I had watched gun battles between warring gangs from front row seats; worked in a drug house that was attacked by a rival gang with hellish machine gun fire, praying they wouldn't get inside to finish. They didn't. I witnessed, aghast, a mob hit at a gas station, and stood as a boy was gunned down in front of me, taking a bullet that could have as easily hit me. It didn't. The rules were my rabbit's foot, and I always walked away unscathed. There may have been consequences if I allowed myself to dwell on any of the things I saw. Confident bearing required burying memories, mind fresh for the 'morrow, and I learned a trick to forget them. Not even my wife ever knew of the experiences, as I forgot them as soon as they were over. I was like a ghost, present but untouchable.

That changed on a service call to North Philly, the part even cops had abandoned to drug gangs. That afternoon my rules were breaking down, as I was lost on Butler Street, amid a maze of one-way streets, dead ends, railroad cut-offs, and my appointment time passed. I was lost and there was no safe place to pull over to consult the map. As if sensing my frustration, my pager began beeping, the office insisting I return a call immediately. Reset, it chirped again. Without considering the rules, I pulled to the curb at the first pay phone I saw and got out of the car.

A cluster of young men were lingering at the sidewalk - they had probably taken over the legitimate operation of the corner store to sell crack cocaine. There was no bus stop, nor any obvious reason to be there - just a phone no one was using. We eyed each other, but they parted as it became apparent that I was headed towards the public phone mounted on an outside wall. The rules were at work. I hoped that fear didn't show in my face or gait, and concentrated on maintaining the appearance of certainty and purpose. I watched the others from the corners of my eyes. The quarter dropped in the slot and I dialed quickly so that I could keep an eye on my company, but as the secretary answered on the other end, I became aware of an overpowering odor.

Public phones were always filthy - this one was awful. The face was spattered with thick, sepia globs, handset sticky against my ear. I thought that some kid must have had fun squirting the phone with ketchup. Even the sidewalk was covered and my boots were stuck in a thick pool of congealed condiment. It was the smell that turned my stomach. It was like a nosebleed, which was when I realized it wasn't ketchup. I was surrounded by, standing in, touching, and smeared with the blood of a recent hit. Sickness welled up in my stomach.
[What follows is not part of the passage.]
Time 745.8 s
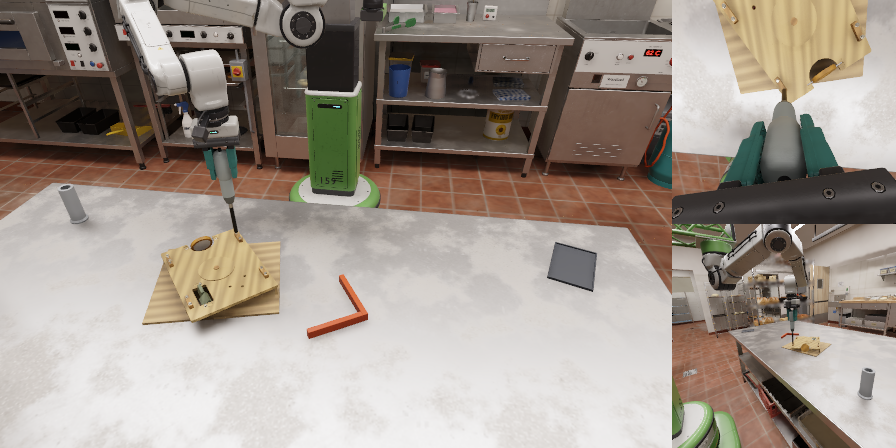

Maintaining a mask of confidence, essential to the rules, had become impossible. I couldn't coax a breath of the deathly air into my lungs, as I was fighting an urge to vomit and run back to the car. I hung up and walked quickly, overcoming disgust I felt for a right hand smeared in blood, thrusting it into my pocket for the keys.

The memory went the way of the others - intentionally lost for a while. There are no magic talismans that confine and restrict violence forever. My ear broke out in my own blood weeks later. The slain was afflicted with herpes, his fluid so fresh when I used the phone that his disease passed through my skin, becoming part of my being. Old mind games to lose unpleasant experiences don't work anymore. Now I can't bury the face of the boy who fell at my feet, looking as if he wanted to ask someone "Why me?" but couldn't make any words come out of his mouth; nor the first thought in my mind: "Jeez, good thing he was standing there.... could have been me." The shame of that sin stinks like that phone and the bloody ear I've earned. We are, none of us, phantoms untouched when a child dies on the street, when all men are fathers found wanting. In my imagination, I now kneel, stroke and kiss my dying son's forehead, crying. There are no rules anymore; we've been absent for too long.

1 comment:

  1. Wow, brings a whole new perspective to the phrase, charmed life. I love the grungy look of confidence. I know I've always had the grunge, but the confidence, never, lol. I guess age has a way of making you more sure of yourself. The lucky ones get to live a little bit longer and get to know themselves that much better. Glad you are among the ones with a little more life to their days. Doubt if I'll ever forget this story.